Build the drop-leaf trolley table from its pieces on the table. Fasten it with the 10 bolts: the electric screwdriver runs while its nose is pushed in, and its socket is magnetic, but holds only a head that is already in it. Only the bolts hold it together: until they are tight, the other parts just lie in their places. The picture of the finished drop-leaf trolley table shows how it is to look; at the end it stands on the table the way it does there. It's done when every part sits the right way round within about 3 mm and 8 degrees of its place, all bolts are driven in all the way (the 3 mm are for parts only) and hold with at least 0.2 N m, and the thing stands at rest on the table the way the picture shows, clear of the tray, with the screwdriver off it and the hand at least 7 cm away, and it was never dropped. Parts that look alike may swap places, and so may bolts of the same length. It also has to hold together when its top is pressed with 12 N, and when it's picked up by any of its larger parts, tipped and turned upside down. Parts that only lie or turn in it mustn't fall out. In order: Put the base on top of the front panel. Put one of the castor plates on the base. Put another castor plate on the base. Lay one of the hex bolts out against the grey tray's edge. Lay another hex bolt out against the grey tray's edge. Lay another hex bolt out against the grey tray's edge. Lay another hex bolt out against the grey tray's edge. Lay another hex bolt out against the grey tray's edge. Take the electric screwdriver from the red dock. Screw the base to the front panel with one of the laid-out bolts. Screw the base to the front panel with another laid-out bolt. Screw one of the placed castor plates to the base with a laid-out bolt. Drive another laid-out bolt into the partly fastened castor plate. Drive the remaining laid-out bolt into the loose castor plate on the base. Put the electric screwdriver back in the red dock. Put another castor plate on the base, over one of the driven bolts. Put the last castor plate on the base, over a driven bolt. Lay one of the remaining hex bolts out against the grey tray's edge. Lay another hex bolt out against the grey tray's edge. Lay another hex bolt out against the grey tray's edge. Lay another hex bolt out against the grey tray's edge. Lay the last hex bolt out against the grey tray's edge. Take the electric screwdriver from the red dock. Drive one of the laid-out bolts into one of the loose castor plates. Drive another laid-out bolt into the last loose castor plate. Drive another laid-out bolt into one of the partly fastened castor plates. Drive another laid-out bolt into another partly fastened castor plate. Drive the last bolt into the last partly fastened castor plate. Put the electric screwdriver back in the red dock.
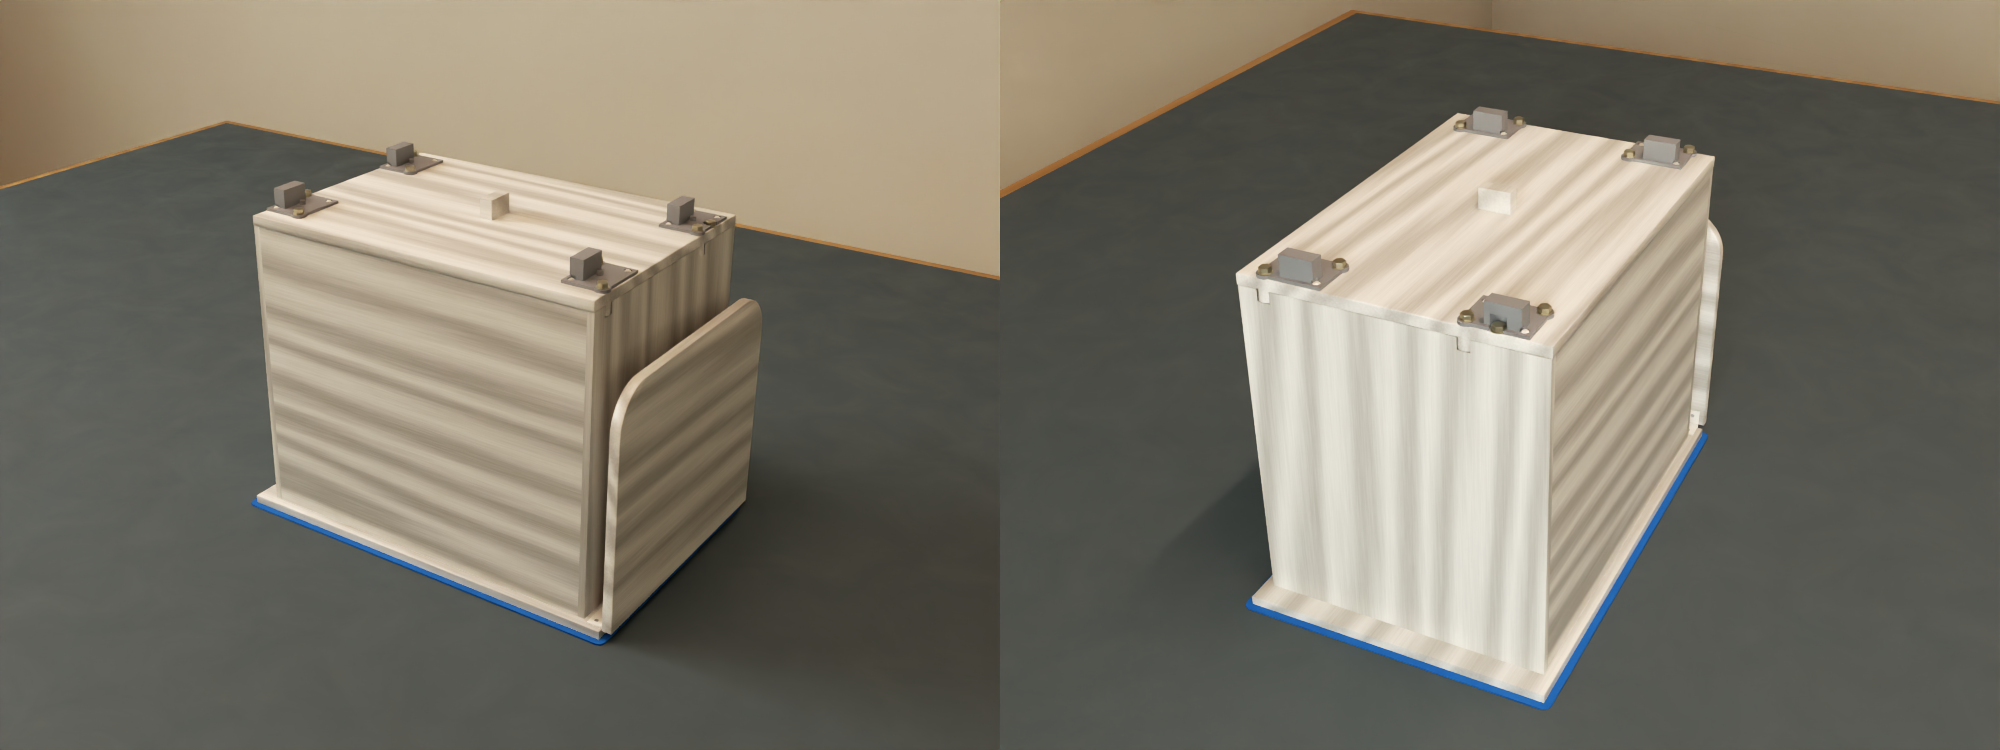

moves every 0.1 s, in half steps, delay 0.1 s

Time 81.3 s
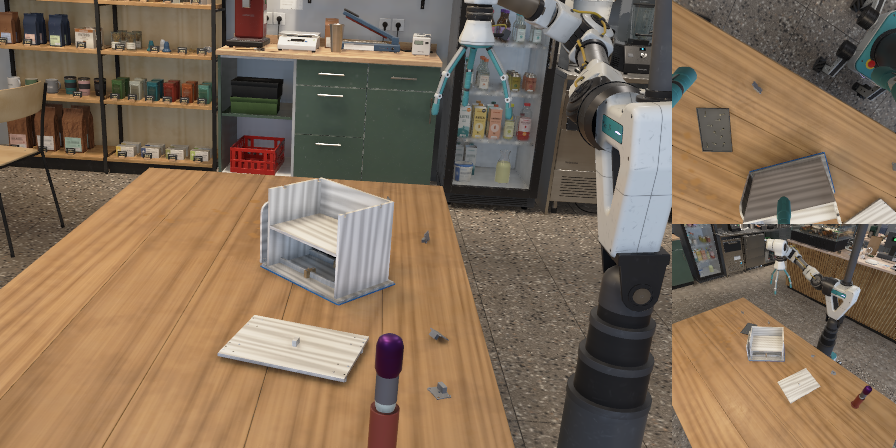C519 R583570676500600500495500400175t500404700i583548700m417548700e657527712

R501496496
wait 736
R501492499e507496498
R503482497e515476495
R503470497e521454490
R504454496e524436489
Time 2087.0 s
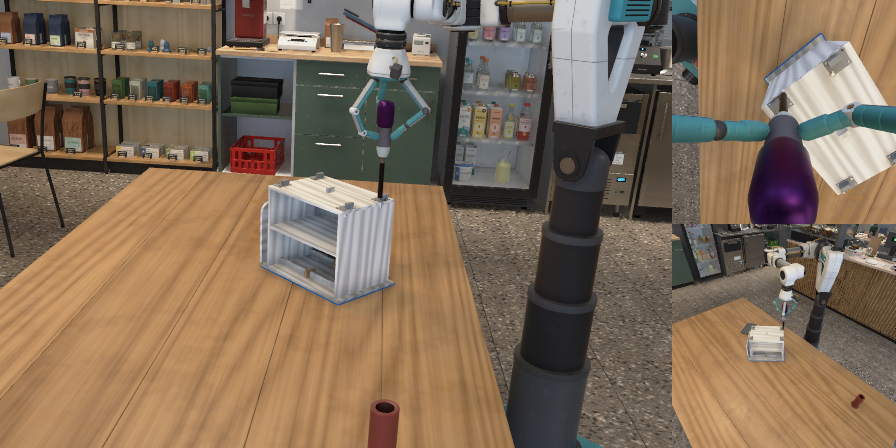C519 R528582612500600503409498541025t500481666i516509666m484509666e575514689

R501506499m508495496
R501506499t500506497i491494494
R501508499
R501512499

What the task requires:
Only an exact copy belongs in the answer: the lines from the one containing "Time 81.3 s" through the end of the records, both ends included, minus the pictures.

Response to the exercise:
Time 81.3 s
C519 R583570676500600500495500400175t500404700i583548700m417548700e657527712

R501496496
wait 736
R501492499e507496498
R503482497e515476495
R503470497e521454490
R504454496e524436489
Time 2087.0 s
C519 R528582612500600503409498541025t500481666i516509666m484509666e575514689

R501506499m508495496
R501506499t500506497i491494494
R501508499
R501512499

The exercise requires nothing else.